В своем обличении древних воззрений на женщину Салтыков идет вслед за Буслаевым, который полагал, что телесная женская красота подразумевает красоту духовную, но что «нравственное чувство старинного русского грамотника, недоразвитое человеколюбием и односторонне направленное, не могло совместиться с чувством изящного: потому что <…> он <грамотник>, ни во что ставя форму, не умел по достоинству оценить и духовного ее содержания»[270]. Буслаев в данном случае не учитывал цельности народного представления о прекрасном, согласно которому красота не совместима с грехом.
Стих «о грешной матери», которому Салтыков приписывает «неистово нелепое воззрение на женщину», заключает в себе описание загробных страданий грешницы соответственно ее конкретным грехам. Чем тяжелее грех, тем ужаснее кара. Слагатель стиха не сомневается в праведности Божьего суда: грешница наказана по заслугам. Для Салтыкова такое миропонимание сродни «самому мрачному разврату», оно, по мнению писателя, никак не согласуется с последними строками стиха:
Речет ему мати рожденная:
«Сыне мой возлюбленный!
Не можно ли тебе за меня помолитися?»
Заметим, для духовного стиха такая концовка типична, она не является позднейшею прибавкою, как полагал Салтыков. Из коллекции Киреевского, известной Салтыкову, можно назвать «Стих о грешной рабе и об ее праведной дочери», содержащий рассказ о том, как дочь вымаливает мать из ада. Поэтому трудно согласиться с выводом писателя о последних строках как о позднейшей прибавке в тексте.

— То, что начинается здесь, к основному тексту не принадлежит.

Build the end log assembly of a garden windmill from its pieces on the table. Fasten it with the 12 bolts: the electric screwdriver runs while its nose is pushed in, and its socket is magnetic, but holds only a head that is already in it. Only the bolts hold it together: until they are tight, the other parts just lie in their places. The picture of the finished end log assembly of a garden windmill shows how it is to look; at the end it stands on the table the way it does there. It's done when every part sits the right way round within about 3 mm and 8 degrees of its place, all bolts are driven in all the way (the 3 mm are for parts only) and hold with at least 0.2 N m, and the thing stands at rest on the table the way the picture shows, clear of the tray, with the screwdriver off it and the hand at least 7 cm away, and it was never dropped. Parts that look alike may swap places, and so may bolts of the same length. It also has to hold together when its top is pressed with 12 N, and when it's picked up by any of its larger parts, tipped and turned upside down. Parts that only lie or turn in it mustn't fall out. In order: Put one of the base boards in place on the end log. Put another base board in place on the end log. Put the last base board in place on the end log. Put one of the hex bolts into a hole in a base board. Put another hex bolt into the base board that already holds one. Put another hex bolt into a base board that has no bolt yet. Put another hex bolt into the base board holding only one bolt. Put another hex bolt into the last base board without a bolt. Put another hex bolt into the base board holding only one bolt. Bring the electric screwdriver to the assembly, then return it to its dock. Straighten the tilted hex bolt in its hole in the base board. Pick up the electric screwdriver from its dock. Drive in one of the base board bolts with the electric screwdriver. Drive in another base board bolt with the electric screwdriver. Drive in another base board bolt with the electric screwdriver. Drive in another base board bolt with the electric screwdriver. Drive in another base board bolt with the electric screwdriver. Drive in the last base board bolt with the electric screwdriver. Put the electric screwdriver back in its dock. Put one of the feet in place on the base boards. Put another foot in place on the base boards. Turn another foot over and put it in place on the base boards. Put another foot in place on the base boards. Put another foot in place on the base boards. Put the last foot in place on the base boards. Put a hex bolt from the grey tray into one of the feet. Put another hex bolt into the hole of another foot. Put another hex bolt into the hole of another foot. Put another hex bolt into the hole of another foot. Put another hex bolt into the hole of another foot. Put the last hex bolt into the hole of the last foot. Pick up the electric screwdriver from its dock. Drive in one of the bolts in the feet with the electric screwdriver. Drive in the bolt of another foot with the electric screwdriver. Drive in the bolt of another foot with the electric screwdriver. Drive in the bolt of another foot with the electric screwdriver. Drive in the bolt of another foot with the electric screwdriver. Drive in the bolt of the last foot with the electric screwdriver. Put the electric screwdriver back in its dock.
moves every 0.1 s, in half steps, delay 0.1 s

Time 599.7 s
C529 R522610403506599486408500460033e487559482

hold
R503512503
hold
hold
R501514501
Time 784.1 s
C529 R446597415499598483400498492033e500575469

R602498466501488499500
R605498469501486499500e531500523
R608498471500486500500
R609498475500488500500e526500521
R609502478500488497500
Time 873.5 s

Суждения об эсхатологической безнадежности русских духовных стихов у Буслаева и Салтыкова также совпадают. Выводы ученого о том, что «русская фантазия <…> не знает милосердной, исправительной тюрьмы; она не хочет на время отложить казнь и сострадательно позаботиться об исправлении грешников, потому что разумных и гуманных средств для того не указала ей действительность»[271], подтверждал позже и такой тонкий исследователь духовных стихов как Г. П. Федотов. Он считал Страшный суд источником народного ужаса, страдания, еще более усиливающегося в вечности[272]. Однако современные исследования позволяют опровергнуть устоявшееся в фольклористике мнение. Е. С. Никитина, обратившая внимание на происхождение стихов данной группы, считает, что в основе стихов о Страшном суде лежат различные церковные тексты, а также церковная иконография (достаточно вспомнить фрески Андрея Рублева во владимирском Успенском соборе). По мнению Никитиной, «описание адских мук <…> было обращено к живым — с дидактической целью, — и уже поэтому в стихах не может быть безнадежной мрачности»[273].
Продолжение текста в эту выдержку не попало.